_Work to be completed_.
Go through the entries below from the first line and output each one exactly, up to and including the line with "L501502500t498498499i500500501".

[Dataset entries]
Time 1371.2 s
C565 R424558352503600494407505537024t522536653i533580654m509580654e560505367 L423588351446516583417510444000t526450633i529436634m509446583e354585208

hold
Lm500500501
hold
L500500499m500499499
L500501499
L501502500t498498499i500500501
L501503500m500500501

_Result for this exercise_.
Time 1371.2 s
C565 R424558352503600494407505537024t522536653i533580654m509580654e560505367 L423588351446516583417510444000t526450633i529436634m509446583e354585208

hold
Lm500500501
hold
L500500499m500499499
L500501499
L501502500t498498499i500500501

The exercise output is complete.